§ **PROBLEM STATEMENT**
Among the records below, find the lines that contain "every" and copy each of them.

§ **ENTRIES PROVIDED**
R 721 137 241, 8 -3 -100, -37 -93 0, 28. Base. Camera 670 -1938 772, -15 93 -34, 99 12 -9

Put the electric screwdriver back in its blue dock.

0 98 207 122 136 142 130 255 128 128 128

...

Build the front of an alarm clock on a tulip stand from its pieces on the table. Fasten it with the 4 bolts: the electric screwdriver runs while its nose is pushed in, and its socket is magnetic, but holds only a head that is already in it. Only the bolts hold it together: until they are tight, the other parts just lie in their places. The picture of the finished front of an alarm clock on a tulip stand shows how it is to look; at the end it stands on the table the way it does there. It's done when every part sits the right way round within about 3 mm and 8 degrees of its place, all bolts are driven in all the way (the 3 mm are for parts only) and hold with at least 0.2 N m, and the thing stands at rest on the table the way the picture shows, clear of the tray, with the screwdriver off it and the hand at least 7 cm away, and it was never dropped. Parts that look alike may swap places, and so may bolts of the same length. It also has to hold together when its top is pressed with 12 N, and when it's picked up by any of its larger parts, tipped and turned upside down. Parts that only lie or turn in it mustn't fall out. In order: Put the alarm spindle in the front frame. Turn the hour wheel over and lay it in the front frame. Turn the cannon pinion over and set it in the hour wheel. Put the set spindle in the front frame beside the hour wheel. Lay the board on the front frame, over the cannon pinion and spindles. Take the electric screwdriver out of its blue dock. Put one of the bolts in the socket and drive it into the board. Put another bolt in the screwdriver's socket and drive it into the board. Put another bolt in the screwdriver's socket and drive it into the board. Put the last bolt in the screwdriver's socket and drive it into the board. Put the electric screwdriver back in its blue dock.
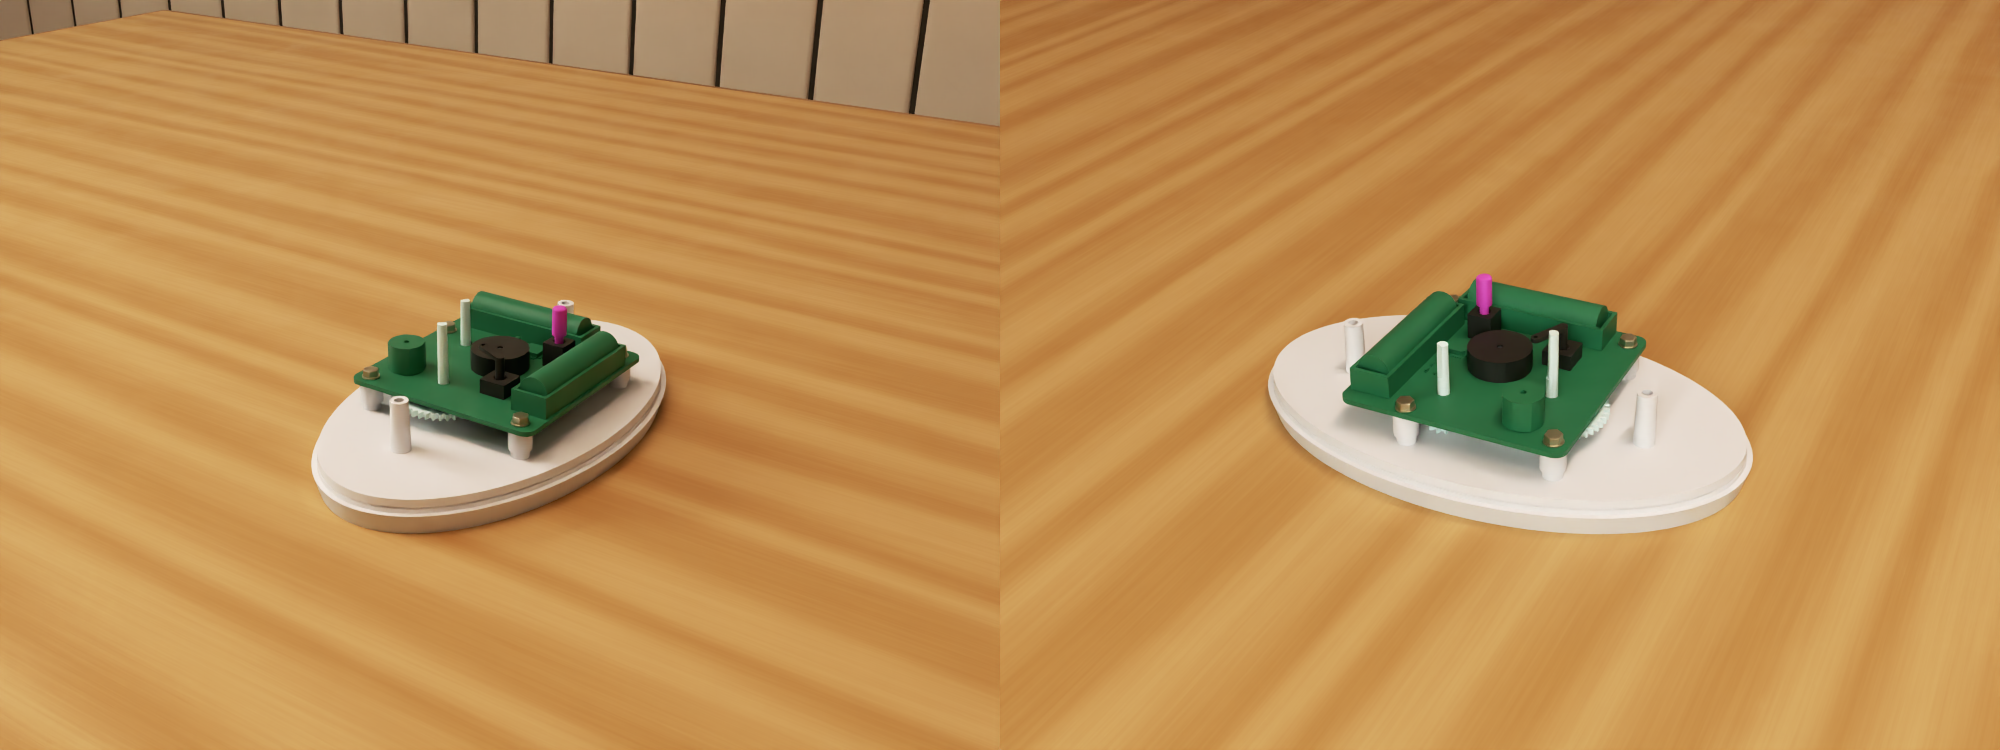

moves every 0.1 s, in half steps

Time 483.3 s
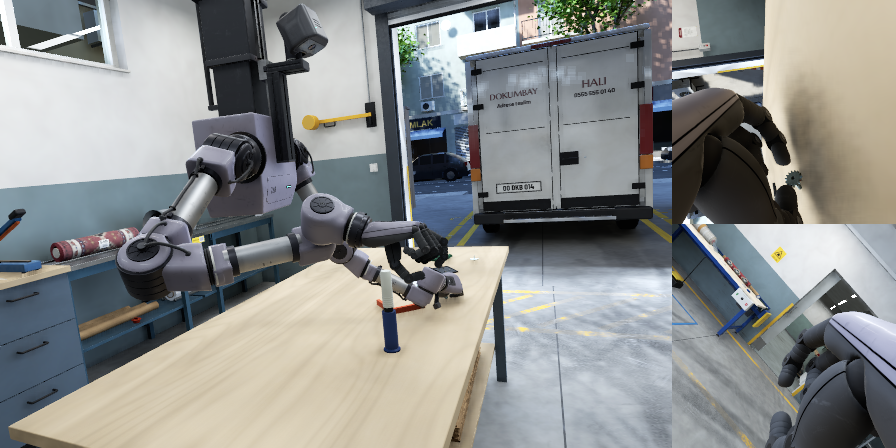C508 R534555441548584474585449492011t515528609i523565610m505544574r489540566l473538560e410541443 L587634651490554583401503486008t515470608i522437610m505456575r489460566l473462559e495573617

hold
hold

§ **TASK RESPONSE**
Build the front of an alarm clock on a tulip stand from its pieces on the table. Fasten it with the 4 bolts: the electric screwdriver runs while its nose is pushed in, and its socket is magnetic, but holds only a head that is already in it. Only the bolts hold it together: until they are tight, the other parts just lie in their places. The picture of the finished front of an alarm clock on a tulip stand shows how it is to look; at the end it stands on the table the way it does there. It's done when every part sits the right way round within about 3 mm and 8 degrees of its place, all bolts are driven in all the way (the 3 mm are for parts only) and hold with at least 0.2 N m, and the thing stands at rest on the table the way the picture shows, clear of the tray, with the screwdriver off it and the hand at least 7 cm away, and it was never dropped. Parts that look alike may swap places, and so may bolts of the same length. It also has to hold together when its top is pressed with 12 N, and when it's picked up by any of its larger parts, tipped and turned upside down. Parts that only lie or turn in it mustn't fall out. In order: Put the alarm spindle in the front frame. Turn the hour wheel over and lay it in the front frame. Turn the cannon pinion over and set it in the hour wheel. Put the set spindle in the front frame beside the hour wheel. Lay the board on the front frame, over the cannon pinion and spindles. Take the electric screwdriver out of its blue dock. Put one of the bolts in the socket and drive it into the board. Put another bolt in the screwdriver's socket and drive it into the board. Put another bolt in the screwdriver's socket and drive it into the board. Put the last bolt in the screwdriver's socket and drive it into the board. Put the electric screwdriver back in its blue dock.
moves every 0.1 s, in half steps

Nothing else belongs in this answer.